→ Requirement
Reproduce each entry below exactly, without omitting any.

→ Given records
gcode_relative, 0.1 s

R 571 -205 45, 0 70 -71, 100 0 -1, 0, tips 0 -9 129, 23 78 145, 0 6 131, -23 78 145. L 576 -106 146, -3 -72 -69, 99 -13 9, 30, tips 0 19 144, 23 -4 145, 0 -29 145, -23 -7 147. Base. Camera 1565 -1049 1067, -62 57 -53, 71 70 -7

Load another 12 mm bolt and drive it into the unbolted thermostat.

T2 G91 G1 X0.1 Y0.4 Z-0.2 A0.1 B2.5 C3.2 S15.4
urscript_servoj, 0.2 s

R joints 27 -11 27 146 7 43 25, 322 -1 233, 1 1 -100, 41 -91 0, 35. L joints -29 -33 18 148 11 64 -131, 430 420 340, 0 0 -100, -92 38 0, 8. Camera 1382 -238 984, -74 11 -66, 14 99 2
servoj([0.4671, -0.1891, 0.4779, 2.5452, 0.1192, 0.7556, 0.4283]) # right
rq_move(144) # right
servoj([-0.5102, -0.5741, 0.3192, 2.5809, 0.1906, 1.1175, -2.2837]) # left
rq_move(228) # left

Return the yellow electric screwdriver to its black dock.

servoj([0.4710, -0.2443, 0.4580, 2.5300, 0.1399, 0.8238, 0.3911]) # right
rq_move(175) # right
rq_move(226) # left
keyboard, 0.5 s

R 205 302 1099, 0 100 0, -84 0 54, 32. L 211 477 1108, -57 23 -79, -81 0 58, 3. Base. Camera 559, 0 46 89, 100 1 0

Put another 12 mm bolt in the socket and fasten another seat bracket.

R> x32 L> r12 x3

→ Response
gcode_relative, 0.1 s

R 571 -205 45, 0 70 -71, 100 0 -1, 0, tips 0 -9 129, 23 78 145, 0 6 131, -23 78 145. L 576 -106 146, -3 -72 -69, 99 -13 9, 30, tips 0 19 144, 23 -4 145, 0 -29 145, -23 -7 147. Base. Camera 1565 -1049 1067, -62 57 -53, 71 70 -7

Load another 12 mm bolt and drive it into the unbolted thermostat.

T2 G91 G1 X0.1 Y0.4 Z-0.2 A0.1 B2.5 C3.2 S15.4
urscript_servoj, 0.2 s

R joints 27 -11 27 146 7 43 25, 322 -1 233, 1 1 -100, 41 -91 0, 35. L joints -29 -33 18 148 11 64 -131, 430 420 340, 0 0 -100, -92 38 0, 8. Camera 1382 -238 984, -74 11 -66, 14 99 2
servoj([0.4671, -0.1891, 0.4779, 2.5452, 0.1192, 0.7556, 0.4283]) # right
rq_move(144) # right
servoj([-0.5102, -0.5741, 0.3192, 2.5809, 0.1906, 1.1175, -2.2837]) # left
rq_move(228) # left

Return the yellow electric screwdriver to its black dock.

servoj([0.4710, -0.2443, 0.4580, 2.5300, 0.1399, 0.8238, 0.3911]) # right
rq_move(175) # right
rq_move(226) # left
keyboard, 0.5 s

R 205 302 1099, 0 100 0, -84 0 54, 32. L 211 477 1108, -57 23 -79, -81 0 58, 3. Base. Camera 559, 0 46 89, 100 1 0

Put another 12 mm bolt in the socket and fasten another seat bracket.

R> x32 L> r12 x3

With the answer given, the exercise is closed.